The Taxonomy of Great White Sharks
By: William Moody

What is Taxonomy?

Taxonomy is the study of classifying organisms. The levels of taxonomy include Kingdom, Phylum, Class, Order, Family, Genus, and Species. The Kingdom is the most general level and Species is the most specific level.

Taxonomic Levels of The Great White Shark:

Kingdom: Animalia- The Great White Shark is eukaryotic and are multicellular. They are heterotrophic which means they cannot make their own food like plants. They have to eat other organisms to gain nutrients and energy.

Phylum: Chordata- The Great White Shark contains a spinal cord but do not contain a back bone. They have a dorsal nerve cord and a post anal tail which is an extension of the back past the anal opening.

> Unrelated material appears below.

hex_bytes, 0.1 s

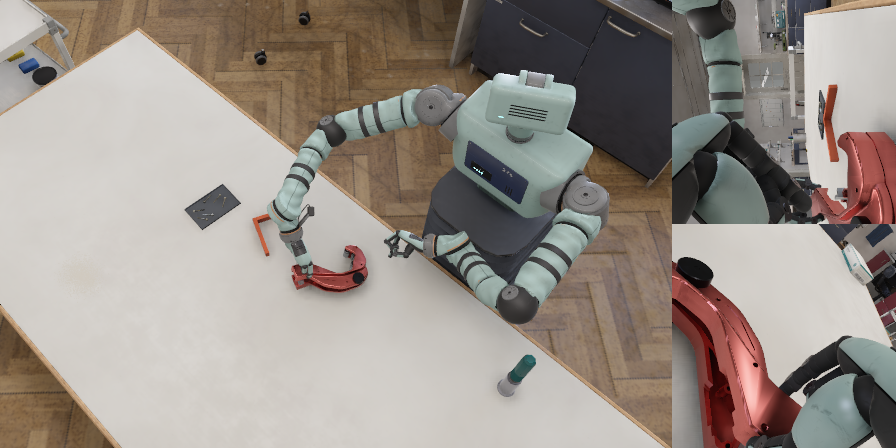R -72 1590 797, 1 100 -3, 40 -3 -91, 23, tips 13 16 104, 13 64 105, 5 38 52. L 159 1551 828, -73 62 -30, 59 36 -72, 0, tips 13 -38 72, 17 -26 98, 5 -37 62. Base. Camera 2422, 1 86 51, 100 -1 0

Class: Chondrichthyes- They are Cartilaginous fish that are lacking true bone. They have a skeletal system that consists of cartilage. The cartilage is tough but at the same time the cartilage is flexible.

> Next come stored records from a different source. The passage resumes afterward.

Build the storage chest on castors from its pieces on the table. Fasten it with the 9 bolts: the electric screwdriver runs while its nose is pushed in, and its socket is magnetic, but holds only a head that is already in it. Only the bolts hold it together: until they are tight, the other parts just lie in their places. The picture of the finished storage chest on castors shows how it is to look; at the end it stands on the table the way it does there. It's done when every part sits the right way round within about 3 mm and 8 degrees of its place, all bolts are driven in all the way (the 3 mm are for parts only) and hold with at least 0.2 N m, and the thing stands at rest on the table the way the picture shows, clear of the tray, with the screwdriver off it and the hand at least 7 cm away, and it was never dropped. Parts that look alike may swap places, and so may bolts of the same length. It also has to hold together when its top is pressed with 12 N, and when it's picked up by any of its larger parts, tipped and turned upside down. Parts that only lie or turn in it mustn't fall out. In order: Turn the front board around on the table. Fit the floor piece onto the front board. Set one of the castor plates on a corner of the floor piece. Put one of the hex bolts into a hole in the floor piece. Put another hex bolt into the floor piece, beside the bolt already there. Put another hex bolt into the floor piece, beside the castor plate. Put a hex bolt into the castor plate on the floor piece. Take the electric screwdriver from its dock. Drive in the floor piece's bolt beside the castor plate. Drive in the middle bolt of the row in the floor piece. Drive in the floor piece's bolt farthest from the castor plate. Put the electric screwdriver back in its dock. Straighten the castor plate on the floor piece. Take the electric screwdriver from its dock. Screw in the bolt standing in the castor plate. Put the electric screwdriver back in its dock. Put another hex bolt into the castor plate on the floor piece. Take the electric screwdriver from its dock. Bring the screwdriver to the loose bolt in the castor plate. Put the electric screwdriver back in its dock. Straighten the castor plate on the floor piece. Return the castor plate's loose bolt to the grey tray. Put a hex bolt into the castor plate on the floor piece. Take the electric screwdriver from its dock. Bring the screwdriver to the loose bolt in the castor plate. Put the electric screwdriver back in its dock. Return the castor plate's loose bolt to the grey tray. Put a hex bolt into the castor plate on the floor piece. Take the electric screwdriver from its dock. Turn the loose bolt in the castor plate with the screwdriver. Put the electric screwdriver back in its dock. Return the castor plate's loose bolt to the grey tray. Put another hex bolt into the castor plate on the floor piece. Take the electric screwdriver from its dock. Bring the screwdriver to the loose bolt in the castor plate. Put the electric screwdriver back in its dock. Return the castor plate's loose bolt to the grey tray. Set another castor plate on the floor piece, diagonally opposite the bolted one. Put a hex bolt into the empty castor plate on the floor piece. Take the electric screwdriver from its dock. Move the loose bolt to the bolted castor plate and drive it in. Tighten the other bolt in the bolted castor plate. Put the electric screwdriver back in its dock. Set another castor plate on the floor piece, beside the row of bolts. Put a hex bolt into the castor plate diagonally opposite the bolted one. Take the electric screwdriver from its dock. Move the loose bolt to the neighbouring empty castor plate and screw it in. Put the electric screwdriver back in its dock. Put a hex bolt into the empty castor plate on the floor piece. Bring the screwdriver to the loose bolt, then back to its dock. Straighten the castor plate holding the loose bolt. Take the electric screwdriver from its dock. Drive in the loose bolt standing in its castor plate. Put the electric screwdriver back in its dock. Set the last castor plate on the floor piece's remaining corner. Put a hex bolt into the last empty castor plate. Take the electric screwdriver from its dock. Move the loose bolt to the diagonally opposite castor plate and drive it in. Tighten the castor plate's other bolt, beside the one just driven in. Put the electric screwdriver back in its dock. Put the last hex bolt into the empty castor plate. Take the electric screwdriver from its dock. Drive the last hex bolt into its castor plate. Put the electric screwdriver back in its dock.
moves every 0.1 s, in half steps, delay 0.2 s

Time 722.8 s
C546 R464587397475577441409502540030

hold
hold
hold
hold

Order: Lamniformes- They contain an anal fin, 5 gill slits, and 2 dorsal fins. The three main fins are the dorsal fin on its back and the two pectoral fins which are on the sides. The mouth of Lamniformes have large mouths and can open them very wide.

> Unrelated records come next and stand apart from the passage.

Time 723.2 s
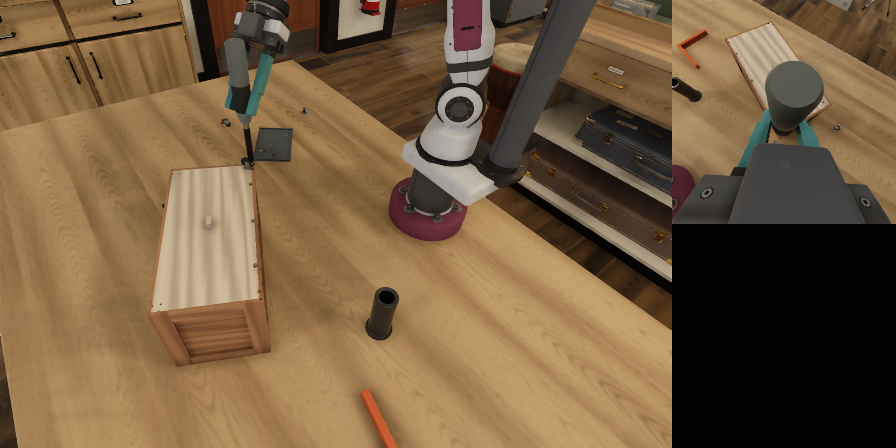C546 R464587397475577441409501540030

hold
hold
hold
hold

Family: Lamnidae- They have pointed snouts and their gills open wide. Their dorsal fin is large, high, stiff. When the shark is close to the surface its dorsal fin and tail are visible above the water. Most of these sharks are very fast. They are found in oceans all over the world.

Genus: Carcharodon- Carcharodon means man-eating sharks. They are very aggressive, very large, and they are know as white sharks. They are found in warm oceans and they are known to attack humans.

Species: Charcharius- The shark is normally gray or bluish. Most of them are 13-16 feet and 1,500-2,400 pounds. They are known as man-eaters because they attack humans. They have two dorsal fins which are both on their back and one is smaller than the other. They have 5 gills and sometimes the fifth gill doesn't work.